Smith, in drafting his charging document, walked a cautious path in connecting Trump to the mob attack on the Capitol on Jan. 6. The indictment mentioned Trump’s “exploitation of the violence and chaos” at the building that day, but did not accuse him of inciting the riot.

It also laid out how Trump was repeatedly told that he had lost the election and that his claims that he had been cheated were false by multiple people, including top officials in his campaign and at the Justice Department. That sort of evidence could help prosecutors prove their accusations by establishing Trump’s intent.

The indictment came more than 2 1/2 years after a pro-Trump mob — egged on by incendiary speeches by Trump and his allies — stormed the Capitol on Jan. 6 in the worst attack on the seat of Congress since the War of 1812.

It also came a little more than seven months after Attorney General Merrick Garland appointed Smith, a career federal prosecutor, to oversee both the election tampering and classified documents inquiries into Trump. It followed by just over a year a series of high-profile hearings held by the House Jan. 6 committee, which laid out extensive evidence of Trump’s efforts to reverse the election results.

Garland moved to name Smith as special counsel in November, just days after Trump declared that he was running for president again.

In a brief appearance before reporters, Smith set out what he said was the former president’s moral, as well as legal, responsibility for violence at the Capitol on Jan. 6, 2021, saying the riot was “fueled by lies” — Trump’s lies.

Trump, the front-runner for the Republican nomination, has incorporated attacking the investigations into his campaign messaging and fundraising. His advisers have been blunt in private conversations that they see his winning the election as crucial to undoing the charges against him.

In a statement, Trump denounced the indictment.

“Why did they wait two and a half years to bring these fake charges, right in the middle of President Trump’s winning campaign for 2024?” he said, calling it “election interference” and comparing the Biden administration to Nazi Germany.

The judge assigned to Trump’s case, Tanya S. Chutkan, has been a tough jurist in cases against Jan. 6 rioters — and in a case that involved Trump directly. Appointed by President Barack Obama, she has routinely issued harsh penalties against people who stormed the Capitol.

She also denied Trump’s attempt to avoid disclosing documents to the House committee investigating Jan. 6, ordering him to turn over the material and writing, “Presidents are not kings.”

His lead lawyer on the case, John Lauro, laid out what appeared to be the beginning of his defense, telling Fox News, “I would like them to try to prove beyond a reasonable doubt that Donald Trump believed that these allegations” about voter fraud “were false.”

Trump now faces two separate federal indictments. In June, Smith brought charges in Florida accusing Trump of illegally holding on to a highly sensitive trove of national defense documents and then obstructing the government’s attempts to get them back.

In addition to federal charges in the election and documents cases, Trump also faces legal troubles in state courts.

He has been charged by the Manhattan district attorney’s office in a case that centers on hush money payments made to porn actress Stormy Daniels in the run-up to the 2016 election.

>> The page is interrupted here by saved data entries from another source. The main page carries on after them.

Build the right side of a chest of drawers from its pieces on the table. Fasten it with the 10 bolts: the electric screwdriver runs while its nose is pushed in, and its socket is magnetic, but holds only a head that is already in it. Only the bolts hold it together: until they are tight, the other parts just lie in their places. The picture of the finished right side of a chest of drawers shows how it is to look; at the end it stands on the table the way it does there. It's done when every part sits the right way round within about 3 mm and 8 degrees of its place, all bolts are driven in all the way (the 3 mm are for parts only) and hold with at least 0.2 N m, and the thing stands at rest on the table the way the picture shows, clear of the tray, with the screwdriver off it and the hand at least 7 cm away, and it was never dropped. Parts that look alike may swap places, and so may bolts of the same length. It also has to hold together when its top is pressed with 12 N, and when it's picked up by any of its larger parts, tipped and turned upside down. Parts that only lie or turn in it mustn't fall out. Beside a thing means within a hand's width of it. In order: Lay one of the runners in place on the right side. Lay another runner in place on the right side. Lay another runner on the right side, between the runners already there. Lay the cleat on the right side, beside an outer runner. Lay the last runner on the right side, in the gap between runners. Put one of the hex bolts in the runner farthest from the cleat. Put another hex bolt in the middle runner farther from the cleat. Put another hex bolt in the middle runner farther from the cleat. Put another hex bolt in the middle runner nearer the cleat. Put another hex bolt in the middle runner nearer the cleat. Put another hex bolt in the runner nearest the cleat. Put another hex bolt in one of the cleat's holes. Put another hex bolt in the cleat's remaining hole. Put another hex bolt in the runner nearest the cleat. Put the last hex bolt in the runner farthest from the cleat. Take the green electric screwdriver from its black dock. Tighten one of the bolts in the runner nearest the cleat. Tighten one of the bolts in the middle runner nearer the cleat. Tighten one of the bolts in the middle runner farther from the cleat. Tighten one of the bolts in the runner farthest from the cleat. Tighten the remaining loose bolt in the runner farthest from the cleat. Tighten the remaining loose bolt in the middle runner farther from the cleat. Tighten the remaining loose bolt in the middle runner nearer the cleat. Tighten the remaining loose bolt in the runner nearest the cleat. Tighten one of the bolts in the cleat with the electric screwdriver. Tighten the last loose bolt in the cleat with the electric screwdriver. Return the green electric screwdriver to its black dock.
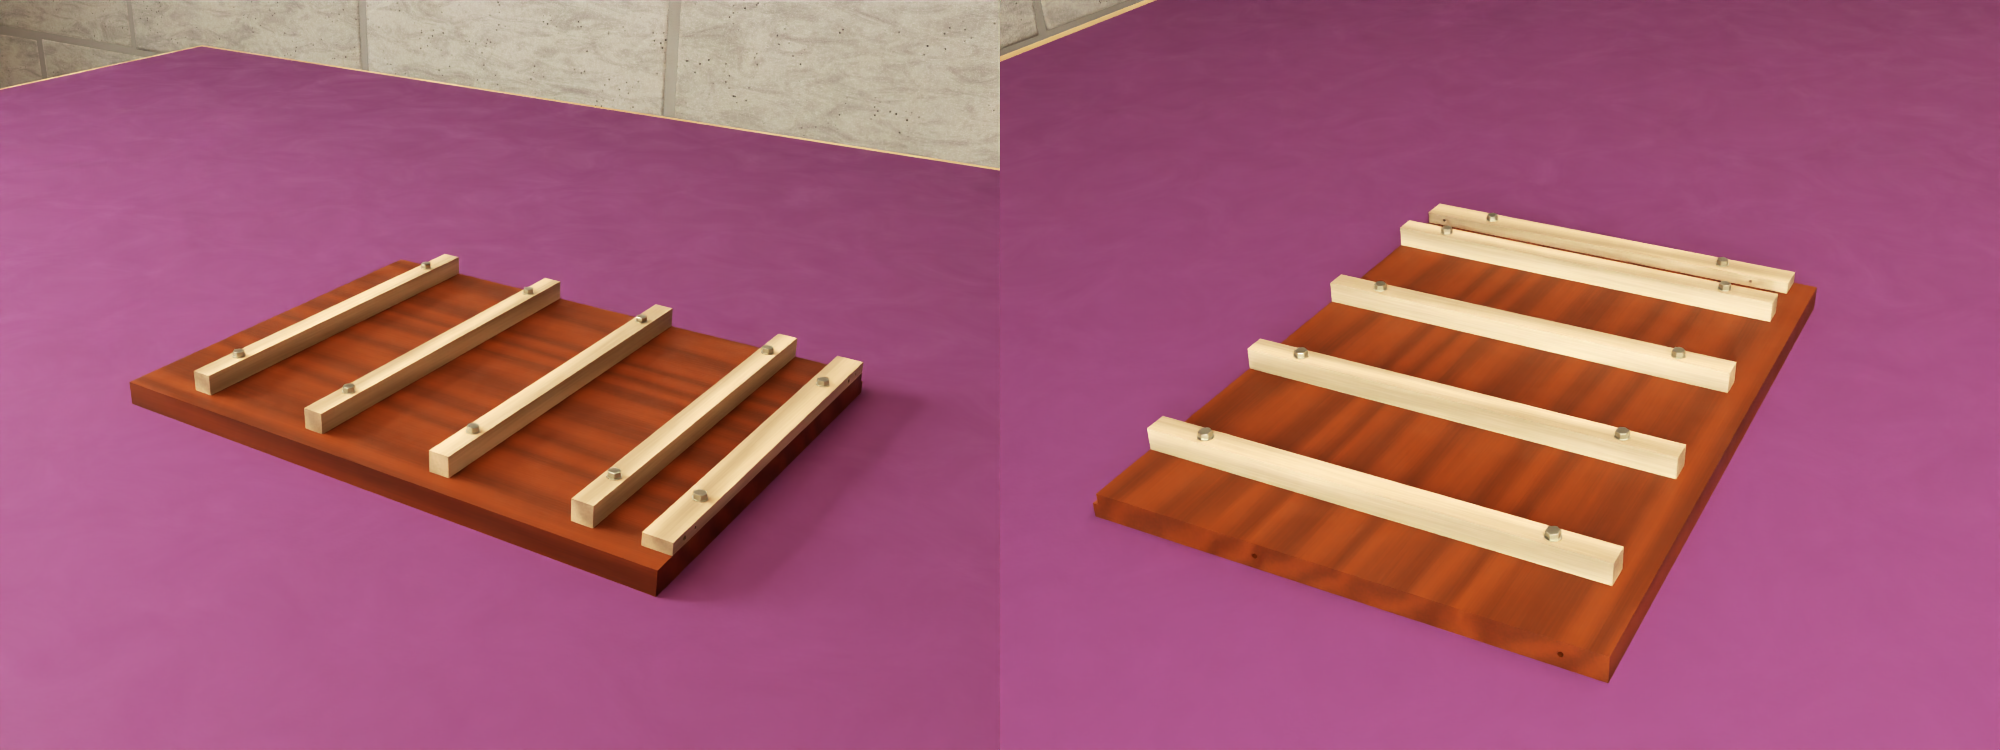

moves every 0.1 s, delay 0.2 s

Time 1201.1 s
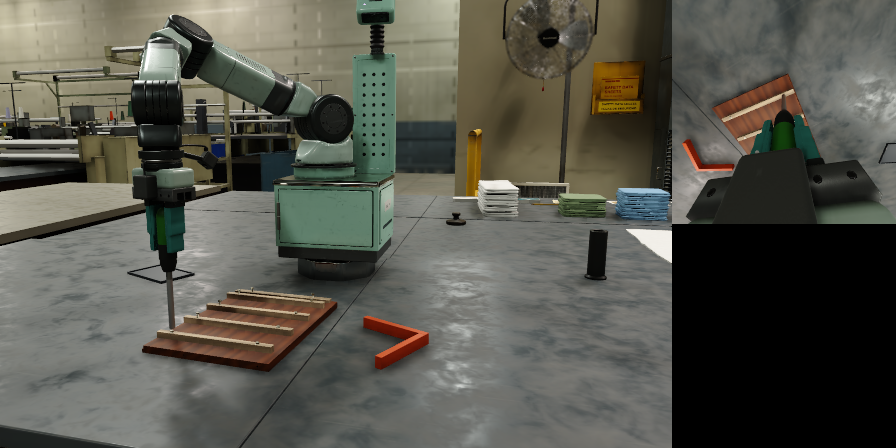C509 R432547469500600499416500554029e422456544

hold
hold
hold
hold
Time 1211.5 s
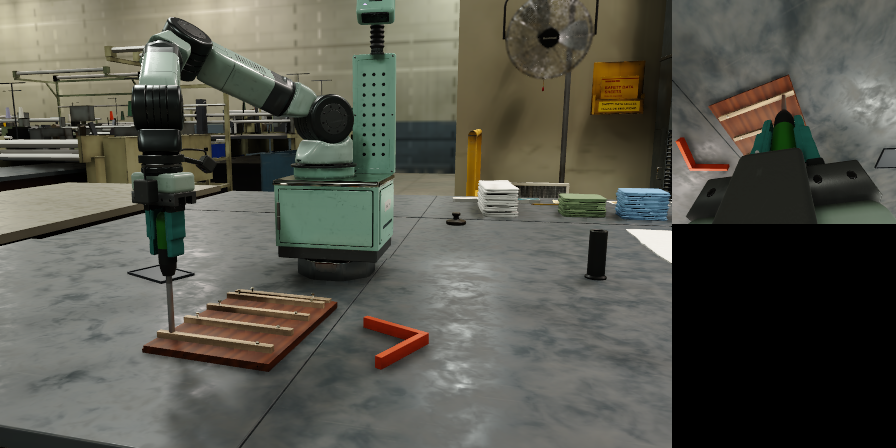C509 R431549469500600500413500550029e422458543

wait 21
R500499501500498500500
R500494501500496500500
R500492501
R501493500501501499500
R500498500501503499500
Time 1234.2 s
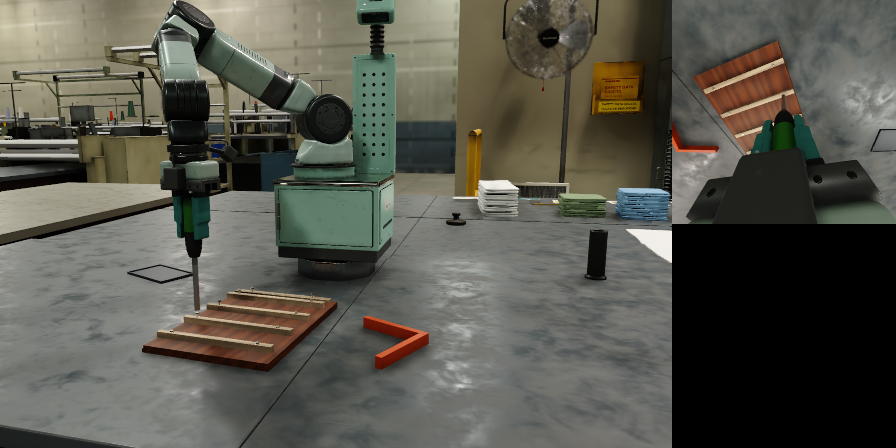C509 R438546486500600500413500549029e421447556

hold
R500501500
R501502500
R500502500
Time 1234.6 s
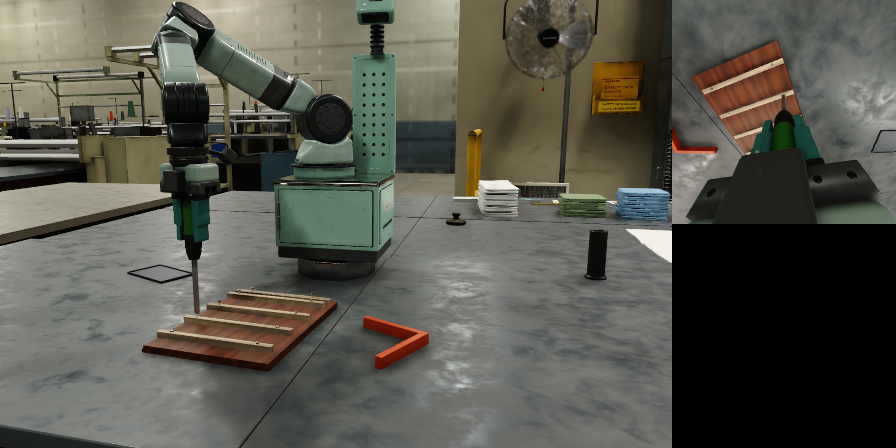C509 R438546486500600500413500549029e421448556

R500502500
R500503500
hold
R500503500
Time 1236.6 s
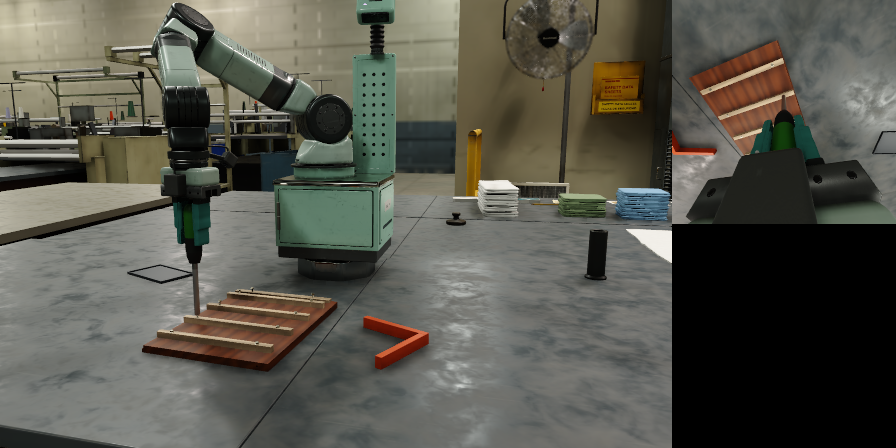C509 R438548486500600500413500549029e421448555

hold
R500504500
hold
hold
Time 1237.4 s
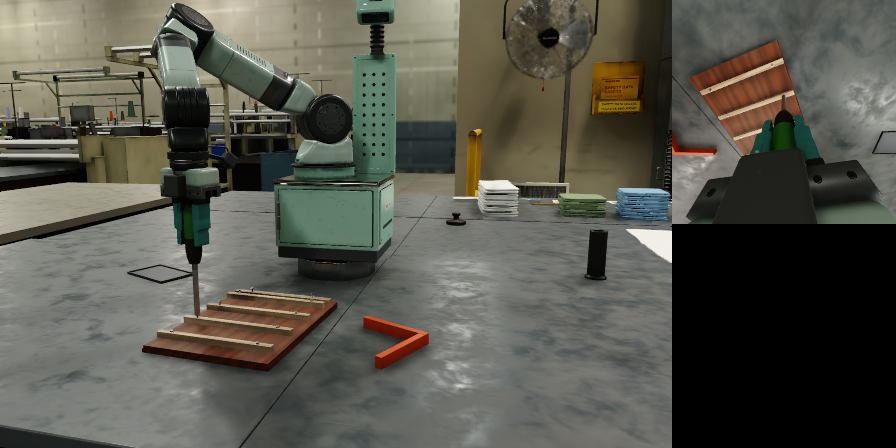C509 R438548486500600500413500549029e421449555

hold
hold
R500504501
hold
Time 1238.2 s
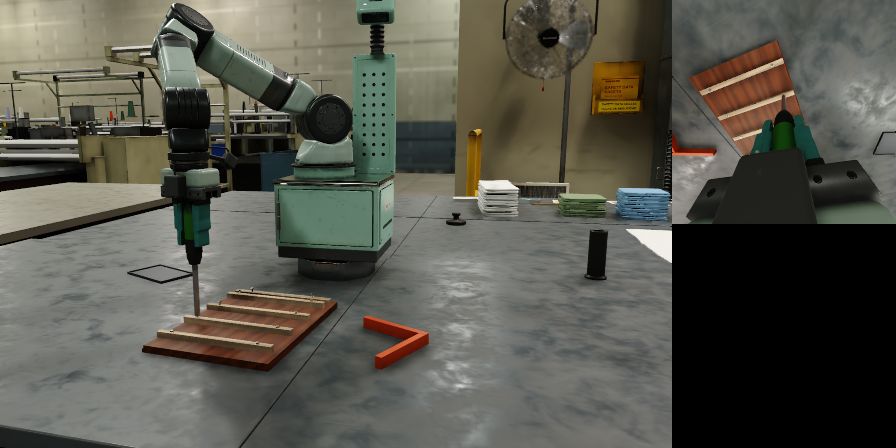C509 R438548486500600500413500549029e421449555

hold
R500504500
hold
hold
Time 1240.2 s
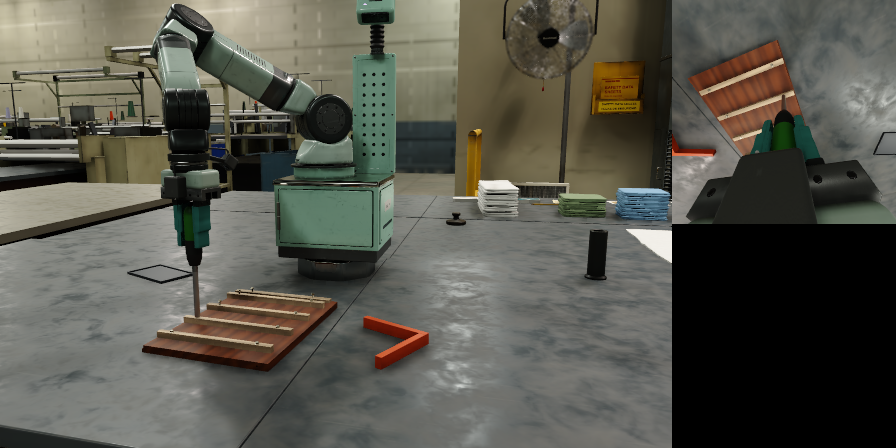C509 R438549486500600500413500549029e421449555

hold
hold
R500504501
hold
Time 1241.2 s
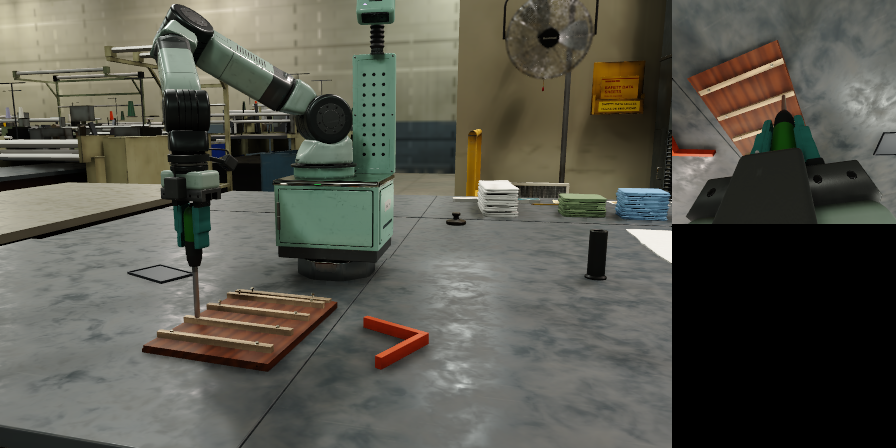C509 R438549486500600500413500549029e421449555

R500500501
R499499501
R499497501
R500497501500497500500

The efforts by Trump and his allies to reverse his election loss are also the focus of a separate investigation by the district attorney in Fulton County, Georgia. That inquiry appears likely to generate charges this month.

It seems likely that he will face the prospect of at least three criminal trials next year, even as he is campaigning for the presidency. The Manhattan trial is scheduled to begin in March, and the federal documents case in Florida is set to go to trial in May.